Dans cette étude, nous nous sommes intéressés aux liens existants entre la croissance économique et la libéralisation commerciale au Sénégal.

L'expérience sénégalaise de politique d'ouverture commerciale soulève des questions qui concernent aussi bien le diagnostic sur la mesure du degré d'ouverture du régime commercial que sur les relations entre 1 'orientation exportatrice, la croissance et le développement. Ainsi nous avons procédé à l'analyse de la situation économique de 1960 jusqu'à la période post dévaluation.
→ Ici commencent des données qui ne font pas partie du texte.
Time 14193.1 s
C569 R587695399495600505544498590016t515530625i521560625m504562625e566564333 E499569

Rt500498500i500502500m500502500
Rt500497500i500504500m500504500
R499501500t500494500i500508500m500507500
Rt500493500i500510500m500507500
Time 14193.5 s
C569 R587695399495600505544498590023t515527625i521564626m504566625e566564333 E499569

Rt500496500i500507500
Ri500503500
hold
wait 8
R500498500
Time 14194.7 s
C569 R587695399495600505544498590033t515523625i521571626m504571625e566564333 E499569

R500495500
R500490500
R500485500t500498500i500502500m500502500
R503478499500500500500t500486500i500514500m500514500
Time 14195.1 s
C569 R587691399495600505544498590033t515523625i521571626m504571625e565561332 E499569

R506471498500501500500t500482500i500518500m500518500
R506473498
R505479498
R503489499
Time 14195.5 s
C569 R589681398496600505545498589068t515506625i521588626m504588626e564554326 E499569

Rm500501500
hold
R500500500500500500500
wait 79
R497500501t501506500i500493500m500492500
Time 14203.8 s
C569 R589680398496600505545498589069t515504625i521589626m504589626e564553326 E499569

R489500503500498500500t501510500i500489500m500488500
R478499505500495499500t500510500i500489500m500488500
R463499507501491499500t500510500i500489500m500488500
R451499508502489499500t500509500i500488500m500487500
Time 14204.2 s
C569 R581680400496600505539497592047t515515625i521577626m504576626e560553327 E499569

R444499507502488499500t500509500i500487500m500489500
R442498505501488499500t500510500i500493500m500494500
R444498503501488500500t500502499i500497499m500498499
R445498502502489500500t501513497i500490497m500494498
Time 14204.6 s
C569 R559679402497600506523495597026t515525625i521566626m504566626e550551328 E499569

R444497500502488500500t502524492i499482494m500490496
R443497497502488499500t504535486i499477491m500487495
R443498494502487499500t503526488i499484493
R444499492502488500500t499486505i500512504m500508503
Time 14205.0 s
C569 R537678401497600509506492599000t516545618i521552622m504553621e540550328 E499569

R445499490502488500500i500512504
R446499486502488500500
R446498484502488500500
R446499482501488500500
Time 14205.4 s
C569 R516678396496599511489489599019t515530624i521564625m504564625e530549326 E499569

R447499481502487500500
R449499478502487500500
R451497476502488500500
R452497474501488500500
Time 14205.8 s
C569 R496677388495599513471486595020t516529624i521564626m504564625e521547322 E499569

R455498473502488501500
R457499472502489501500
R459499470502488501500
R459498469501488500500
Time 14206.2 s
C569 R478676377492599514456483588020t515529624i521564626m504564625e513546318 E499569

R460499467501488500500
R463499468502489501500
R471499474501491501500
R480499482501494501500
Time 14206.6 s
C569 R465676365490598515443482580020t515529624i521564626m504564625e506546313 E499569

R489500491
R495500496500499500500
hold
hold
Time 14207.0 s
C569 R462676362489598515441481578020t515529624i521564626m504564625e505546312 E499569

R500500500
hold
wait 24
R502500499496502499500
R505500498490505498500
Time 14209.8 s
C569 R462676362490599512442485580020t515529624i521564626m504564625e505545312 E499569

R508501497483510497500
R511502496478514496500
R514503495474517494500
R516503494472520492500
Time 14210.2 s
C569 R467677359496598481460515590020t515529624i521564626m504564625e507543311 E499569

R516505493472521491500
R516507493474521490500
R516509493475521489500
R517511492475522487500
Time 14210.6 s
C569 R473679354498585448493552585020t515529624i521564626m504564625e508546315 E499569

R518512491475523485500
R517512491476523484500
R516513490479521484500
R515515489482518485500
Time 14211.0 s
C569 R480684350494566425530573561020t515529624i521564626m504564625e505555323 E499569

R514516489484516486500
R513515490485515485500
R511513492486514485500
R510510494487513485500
En effet, après avoir passé en revue les programmes d'ajustement structurels, nous avons tenté d'expliquer les différentes stratégies commerciales appliquées au Sénégal et la structure des exportations sénégalaises. Ce que l'on retient de cette analyse, c'est que les exportations sénégalaises sont marquées par leur très forte concentration en quatre catégories de produits :arachide, pêche, phosphate, tourisme, qui restent faiblement transformés. De plus, mis à part le secteur des phosphates, les autres connaissent des difficultés liées soit à l'offre, soit à la demande, ce qui entrave considérablement l'expansion.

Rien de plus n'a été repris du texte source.